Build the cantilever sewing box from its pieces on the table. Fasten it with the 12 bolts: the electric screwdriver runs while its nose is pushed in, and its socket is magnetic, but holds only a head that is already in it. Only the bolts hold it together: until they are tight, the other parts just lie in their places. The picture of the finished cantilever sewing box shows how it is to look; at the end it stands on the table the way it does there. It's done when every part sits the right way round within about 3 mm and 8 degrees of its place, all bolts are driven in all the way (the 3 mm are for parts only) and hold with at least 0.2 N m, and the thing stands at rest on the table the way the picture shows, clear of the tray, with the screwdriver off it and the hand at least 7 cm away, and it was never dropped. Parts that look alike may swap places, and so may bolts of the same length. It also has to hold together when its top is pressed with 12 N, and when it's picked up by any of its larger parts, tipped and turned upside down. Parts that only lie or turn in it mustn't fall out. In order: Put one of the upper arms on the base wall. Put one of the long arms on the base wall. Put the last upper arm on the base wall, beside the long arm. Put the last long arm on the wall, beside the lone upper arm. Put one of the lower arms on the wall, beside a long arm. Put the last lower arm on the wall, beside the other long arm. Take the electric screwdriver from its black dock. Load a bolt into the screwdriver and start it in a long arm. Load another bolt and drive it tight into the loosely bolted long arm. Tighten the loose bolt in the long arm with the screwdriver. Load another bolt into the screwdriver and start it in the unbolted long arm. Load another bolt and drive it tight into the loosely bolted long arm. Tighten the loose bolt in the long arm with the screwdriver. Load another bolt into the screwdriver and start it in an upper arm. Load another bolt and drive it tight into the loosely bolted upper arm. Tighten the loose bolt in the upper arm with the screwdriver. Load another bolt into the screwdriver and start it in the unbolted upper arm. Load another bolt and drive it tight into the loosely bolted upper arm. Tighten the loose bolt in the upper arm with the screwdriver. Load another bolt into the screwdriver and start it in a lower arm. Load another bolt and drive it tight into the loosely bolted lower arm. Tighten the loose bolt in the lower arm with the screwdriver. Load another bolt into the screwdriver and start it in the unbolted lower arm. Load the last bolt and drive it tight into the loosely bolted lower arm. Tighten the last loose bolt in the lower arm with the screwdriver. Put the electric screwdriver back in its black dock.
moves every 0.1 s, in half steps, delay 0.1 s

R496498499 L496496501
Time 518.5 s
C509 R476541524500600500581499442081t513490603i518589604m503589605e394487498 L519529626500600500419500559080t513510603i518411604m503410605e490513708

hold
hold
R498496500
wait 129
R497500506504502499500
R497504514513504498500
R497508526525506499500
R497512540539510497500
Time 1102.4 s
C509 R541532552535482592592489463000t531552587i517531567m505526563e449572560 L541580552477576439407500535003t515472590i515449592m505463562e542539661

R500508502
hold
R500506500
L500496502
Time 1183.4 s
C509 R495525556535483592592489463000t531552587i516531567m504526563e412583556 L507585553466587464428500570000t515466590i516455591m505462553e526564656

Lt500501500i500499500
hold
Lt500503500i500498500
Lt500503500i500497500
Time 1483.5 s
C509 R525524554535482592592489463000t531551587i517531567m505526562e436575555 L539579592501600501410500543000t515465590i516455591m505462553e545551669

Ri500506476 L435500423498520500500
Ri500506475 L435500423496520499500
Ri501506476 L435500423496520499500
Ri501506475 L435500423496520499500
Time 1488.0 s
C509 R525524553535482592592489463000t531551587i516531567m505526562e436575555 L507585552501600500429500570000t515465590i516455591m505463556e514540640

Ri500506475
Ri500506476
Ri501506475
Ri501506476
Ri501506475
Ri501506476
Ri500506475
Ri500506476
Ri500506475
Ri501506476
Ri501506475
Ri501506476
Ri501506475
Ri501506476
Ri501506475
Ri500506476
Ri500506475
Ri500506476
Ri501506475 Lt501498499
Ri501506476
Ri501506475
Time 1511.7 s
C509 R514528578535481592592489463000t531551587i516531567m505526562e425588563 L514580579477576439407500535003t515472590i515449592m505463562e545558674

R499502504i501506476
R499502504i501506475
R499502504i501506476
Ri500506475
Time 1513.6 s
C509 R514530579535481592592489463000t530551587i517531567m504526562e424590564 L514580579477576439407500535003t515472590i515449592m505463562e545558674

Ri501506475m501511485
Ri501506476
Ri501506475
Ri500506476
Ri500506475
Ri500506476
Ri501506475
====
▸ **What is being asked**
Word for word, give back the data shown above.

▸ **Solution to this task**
Build the cantilever sewing box from its pieces on the table. Fasten it with the 12 bolts: the electric screwdriver runs while its nose is pushed in, and its socket is magnetic, but holds only a head that is already in it. Only the bolts hold it together: until they are tight, the other parts just lie in their places. The picture of the finished cantilever sewing box shows how it is to look; at the end it stands on the table the way it does there. It's done when every part sits the right way round within about 3 mm and 8 degrees of its place, all bolts are driven in all the way (the 3 mm are for parts only) and hold with at least 0.2 N m, and the thing stands at rest on the table the way the picture shows, clear of the tray, with the screwdriver off it and the hand at least 7 cm away, and it was never dropped. Parts that look alike may swap places, and so may bolts of the same length. It also has to hold together when its top is pressed with 12 N, and when it's picked up by any of its larger parts, tipped and turned upside down. Parts that only lie or turn in it mustn't fall out. In order: Put one of the upper arms on the base wall. Put one of the long arms on the base wall. Put the last upper arm on the base wall, beside the long arm. Put the last long arm on the wall, beside the lone upper arm. Put one of the lower arms on the wall, beside a long arm. Put the last lower arm on the wall, beside the other long arm. Take the electric screwdriver from its black dock. Load a bolt into the screwdriver and start it in a long arm. Load another bolt and drive it tight into the loosely bolted long arm. Tighten the loose bolt in the long arm with the screwdriver. Load another bolt into the screwdriver and start it in the unbolted long arm. Load another bolt and drive it tight into the loosely bolted long arm. Tighten the loose bolt in the long arm with the screwdriver. Load another bolt into the screwdriver and start it in an upper arm. Load another bolt and drive it tight into the loosely bolted upper arm. Tighten the loose bolt in the upper arm with the screwdriver. Load another bolt into the screwdriver and start it in the unbolted upper arm. Load another bolt and drive it tight into the loosely bolted upper arm. Tighten the loose bolt in the upper arm with the screwdriver. Load another bolt into the screwdriver and start it in a lower arm. Load another bolt and drive it tight into the loosely bolted lower arm. Tighten the loose bolt in the lower arm with the screwdriver. Load another bolt into the screwdriver and start it in the unbolted lower arm. Load the last bolt and drive it tight into the loosely bolted lower arm. Tighten the last loose bolt in the lower arm with the screwdriver. Put the electric screwdriver back in its black dock.
moves every 0.1 s, in half steps, delay 0.1 s

R496498499 L496496501
Time 518.5 s
C509 R476541524500600500581499442081t513490603i518589604m503589605e394487498 L519529626500600500419500559080t513510603i518411604m503410605e490513708

hold
hold
R498496500
wait 129
R497500506504502499500
R497504514513504498500
R497508526525506499500
R497512540539510497500
Time 1102.4 s
C509 R541532552535482592592489463000t531552587i517531567m505526563e449572560 L541580552477576439407500535003t515472590i515449592m505463562e542539661

R500508502
hold
R500506500
L500496502
Time 1183.4 s
C509 R495525556535483592592489463000t531552587i516531567m504526563e412583556 L507585553466587464428500570000t515466590i516455591m505462553e526564656

Lt500501500i500499500
hold
Lt500503500i500498500
Lt500503500i500497500
Time 1483.5 s
C509 R525524554535482592592489463000t531551587i517531567m505526562e436575555 L539579592501600501410500543000t515465590i516455591m505462553e545551669

Ri500506476 L435500423498520500500
Ri500506475 L435500423496520499500
Ri501506476 L435500423496520499500
Ri501506475 L435500423496520499500
Time 1488.0 s
C509 R525524553535482592592489463000t531551587i516531567m505526562e436575555 L507585552501600500429500570000t515465590i516455591m505463556e514540640

Ri500506475
Ri500506476
Ri501506475
Ri501506476
Ri501506475
Ri501506476
Ri500506475
Ri500506476
Ri500506475
Ri501506476
Ri501506475
Ri501506476
Ri501506475
Ri501506476
Ri501506475
Ri500506476
Ri500506475
Ri500506476
Ri501506475 Lt501498499
Ri501506476
Ri501506475
Time 1511.7 s
C509 R514528578535481592592489463000t531551587i516531567m505526562e425588563 L514580579477576439407500535003t515472590i515449592m505463562e545558674

R499502504i501506476
R499502504i501506475
R499502504i501506476
Ri500506475
Time 1513.6 s
C509 R514530579535481592592489463000t530551587i517531567m504526562e424590564 L514580579477576439407500535003t515472590i515449592m505463562e545558674

Ri501506475m501511485
Ri501506476
Ri501506475
Ri500506476
Ri500506475
Ri500506476
Ri501506475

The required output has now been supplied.